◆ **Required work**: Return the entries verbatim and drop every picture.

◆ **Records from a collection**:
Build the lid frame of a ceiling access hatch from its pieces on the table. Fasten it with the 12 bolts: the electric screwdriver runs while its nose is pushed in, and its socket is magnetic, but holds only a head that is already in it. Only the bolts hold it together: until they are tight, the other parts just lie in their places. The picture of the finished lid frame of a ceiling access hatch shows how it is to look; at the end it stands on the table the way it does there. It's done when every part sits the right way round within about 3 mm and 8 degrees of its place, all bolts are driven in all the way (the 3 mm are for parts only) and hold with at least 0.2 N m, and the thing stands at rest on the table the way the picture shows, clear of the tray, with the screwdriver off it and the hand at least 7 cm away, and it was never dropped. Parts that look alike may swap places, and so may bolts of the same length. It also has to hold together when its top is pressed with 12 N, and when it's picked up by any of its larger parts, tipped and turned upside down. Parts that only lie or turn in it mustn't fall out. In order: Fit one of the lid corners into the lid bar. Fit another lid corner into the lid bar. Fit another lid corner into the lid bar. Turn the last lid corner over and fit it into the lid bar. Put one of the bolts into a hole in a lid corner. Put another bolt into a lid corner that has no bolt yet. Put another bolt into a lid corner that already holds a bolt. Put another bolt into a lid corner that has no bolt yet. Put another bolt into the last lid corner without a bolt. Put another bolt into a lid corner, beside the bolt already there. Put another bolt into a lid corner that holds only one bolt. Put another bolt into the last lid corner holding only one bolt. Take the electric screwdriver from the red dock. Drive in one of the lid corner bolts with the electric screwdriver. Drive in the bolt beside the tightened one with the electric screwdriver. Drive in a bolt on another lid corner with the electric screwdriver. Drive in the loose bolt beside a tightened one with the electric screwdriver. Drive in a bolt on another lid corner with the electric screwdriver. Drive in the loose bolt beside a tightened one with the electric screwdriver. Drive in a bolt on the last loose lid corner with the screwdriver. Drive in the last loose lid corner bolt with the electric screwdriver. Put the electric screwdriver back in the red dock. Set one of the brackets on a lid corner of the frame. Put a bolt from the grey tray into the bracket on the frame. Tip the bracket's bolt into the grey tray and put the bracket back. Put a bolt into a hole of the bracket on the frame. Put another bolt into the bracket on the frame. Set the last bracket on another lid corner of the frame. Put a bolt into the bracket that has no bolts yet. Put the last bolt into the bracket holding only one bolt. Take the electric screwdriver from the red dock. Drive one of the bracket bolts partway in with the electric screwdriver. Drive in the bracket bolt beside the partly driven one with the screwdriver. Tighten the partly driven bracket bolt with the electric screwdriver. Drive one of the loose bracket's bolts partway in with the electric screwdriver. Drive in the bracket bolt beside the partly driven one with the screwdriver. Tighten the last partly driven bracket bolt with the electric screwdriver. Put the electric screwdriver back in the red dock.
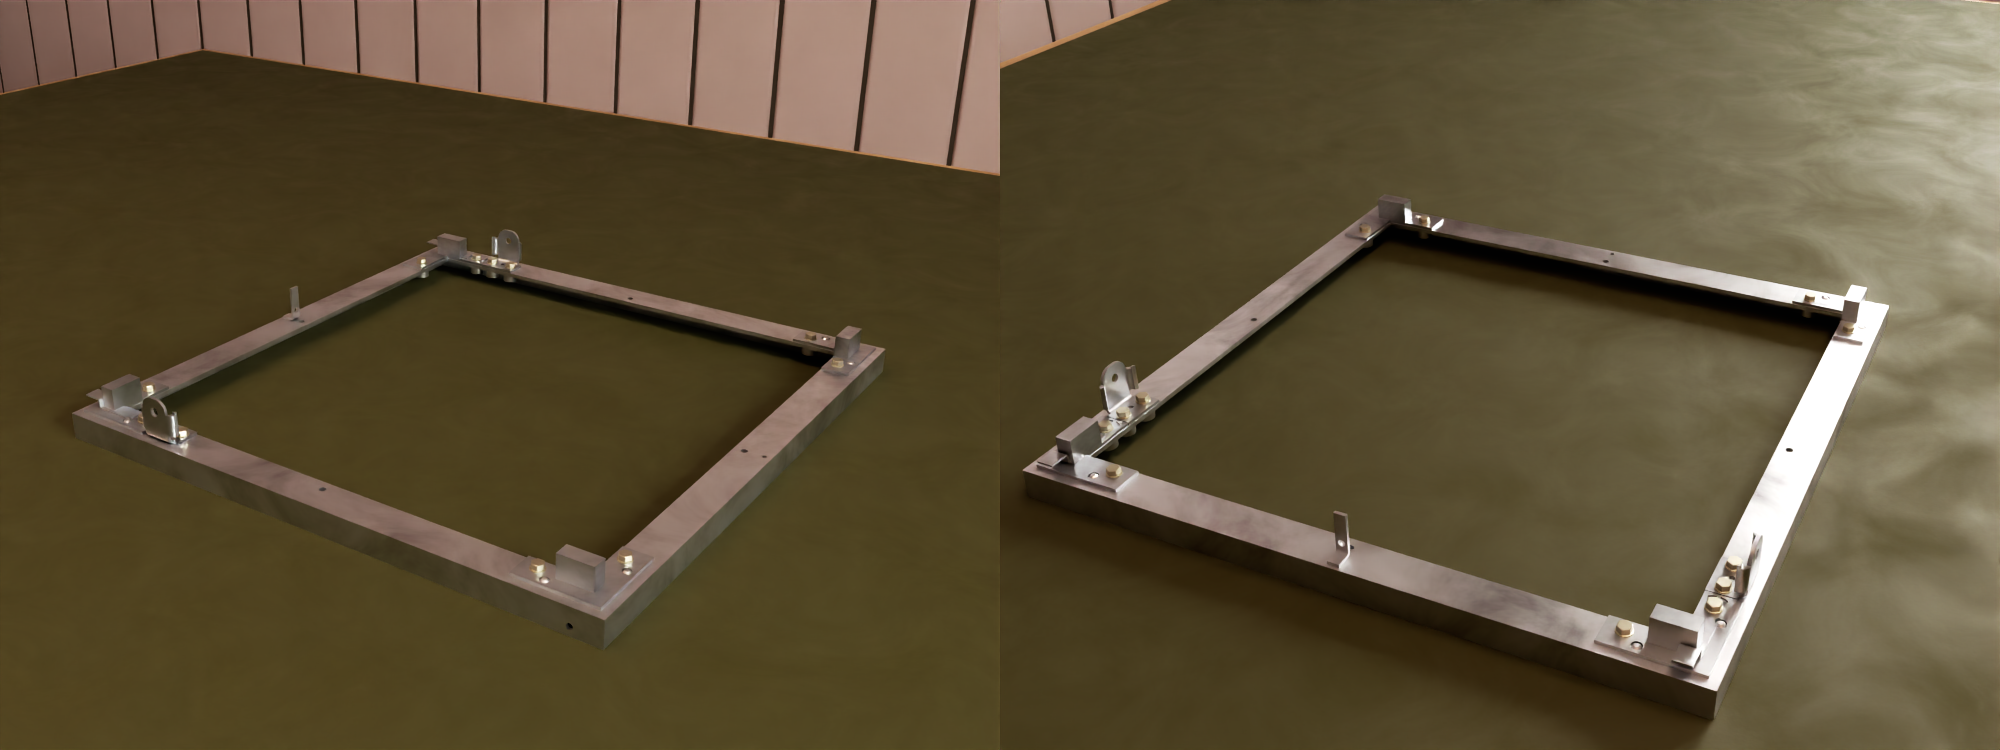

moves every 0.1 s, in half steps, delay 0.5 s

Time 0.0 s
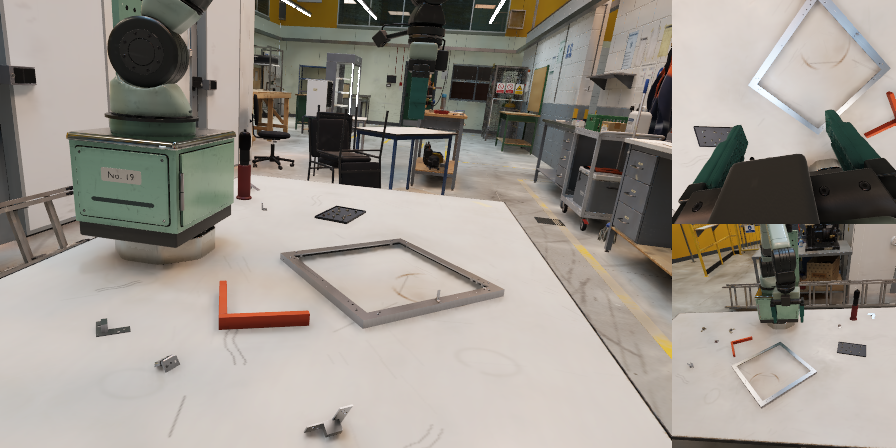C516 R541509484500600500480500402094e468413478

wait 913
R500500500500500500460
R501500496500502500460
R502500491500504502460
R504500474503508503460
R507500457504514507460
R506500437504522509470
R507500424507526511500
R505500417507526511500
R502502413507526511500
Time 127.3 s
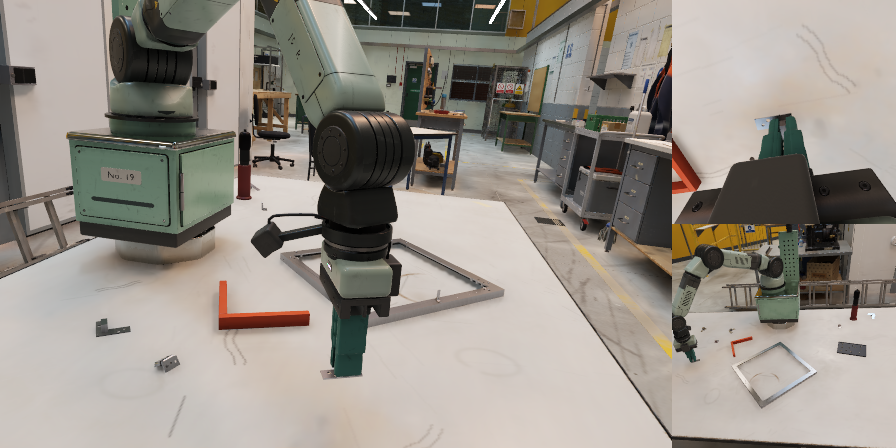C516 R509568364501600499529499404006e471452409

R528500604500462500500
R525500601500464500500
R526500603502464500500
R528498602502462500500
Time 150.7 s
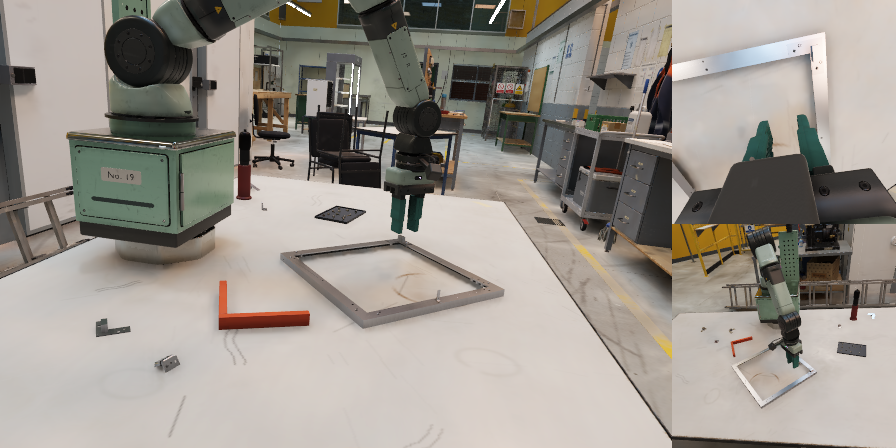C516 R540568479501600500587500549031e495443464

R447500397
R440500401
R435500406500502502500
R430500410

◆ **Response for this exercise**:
Build the lid frame of a ceiling access hatch from its pieces on the table. Fasten it with the 12 bolts: the electric screwdriver runs while its nose is pushed in, and its socket is magnetic, but holds only a head that is already in it. Only the bolts hold it together: until they are tight, the other parts just lie in their places. The picture of the finished lid frame of a ceiling access hatch shows how it is to look; at the end it stands on the table the way it does there. It's done when every part sits the right way round within about 3 mm and 8 degrees of its place, all bolts are driven in all the way (the 3 mm are for parts only) and hold with at least 0.2 N m, and the thing stands at rest on the table the way the picture shows, clear of the tray, with the screwdriver off it and the hand at least 7 cm away, and it was never dropped. Parts that look alike may swap places, and so may bolts of the same length. It also has to hold together when its top is pressed with 12 N, and when it's picked up by any of its larger parts, tipped and turned upside down. Parts that only lie or turn in it mustn't fall out. In order: Fit one of the lid corners into the lid bar. Fit another lid corner into the lid bar. Fit another lid corner into the lid bar. Turn the last lid corner over and fit it into the lid bar. Put one of the bolts into a hole in a lid corner. Put another bolt into a lid corner that has no bolt yet. Put another bolt into a lid corner that already holds a bolt. Put another bolt into a lid corner that has no bolt yet. Put another bolt into the last lid corner without a bolt. Put another bolt into a lid corner, beside the bolt already there. Put another bolt into a lid corner that holds only one bolt. Put another bolt into the last lid corner holding only one bolt. Take the electric screwdriver from the red dock. Drive in one of the lid corner bolts with the electric screwdriver. Drive in the bolt beside the tightened one with the electric screwdriver. Drive in a bolt on another lid corner with the electric screwdriver. Drive in the loose bolt beside a tightened one with the electric screwdriver. Drive in a bolt on another lid corner with the electric screwdriver. Drive in the loose bolt beside a tightened one with the electric screwdriver. Drive in a bolt on the last loose lid corner with the screwdriver. Drive in the last loose lid corner bolt with the electric screwdriver. Put the electric screwdriver back in the red dock. Set one of the brackets on a lid corner of the frame. Put a bolt from the grey tray into the bracket on the frame. Tip the bracket's bolt into the grey tray and put the bracket back. Put a bolt into a hole of the bracket on the frame. Put another bolt into the bracket on the frame. Set the last bracket on another lid corner of the frame. Put a bolt into the bracket that has no bolts yet. Put the last bolt into the bracket holding only one bolt. Take the electric screwdriver from the red dock. Drive one of the bracket bolts partway in with the electric screwdriver. Drive in the bracket bolt beside the partly driven one with the screwdriver. Tighten the partly driven bracket bolt with the electric screwdriver. Drive one of the loose bracket's bolts partway in with the electric screwdriver. Drive in the bracket bolt beside the partly driven one with the screwdriver. Tighten the last partly driven bracket bolt with the electric screwdriver. Put the electric screwdriver back in the red dock.

moves every 0.1 s, in half steps, delay 0.5 s

Time 0.0 s
C516 R541509484500600500480500402094e468413478

wait 913
R500500500500500500460
R501500496500502500460
R502500491500504502460
R504500474503508503460
R507500457504514507460
R506500437504522509470
R507500424507526511500
R505500417507526511500
R502502413507526511500
Time 127.3 s
C516 R509568364501600499529499404006e471452409

R528500604500462500500
R525500601500464500500
R526500603502464500500
R528498602502462500500
Time 150.7 s
C516 R540568479501600500587500549031e495443464

R447500397
R440500401
R435500406500502502500
R430500410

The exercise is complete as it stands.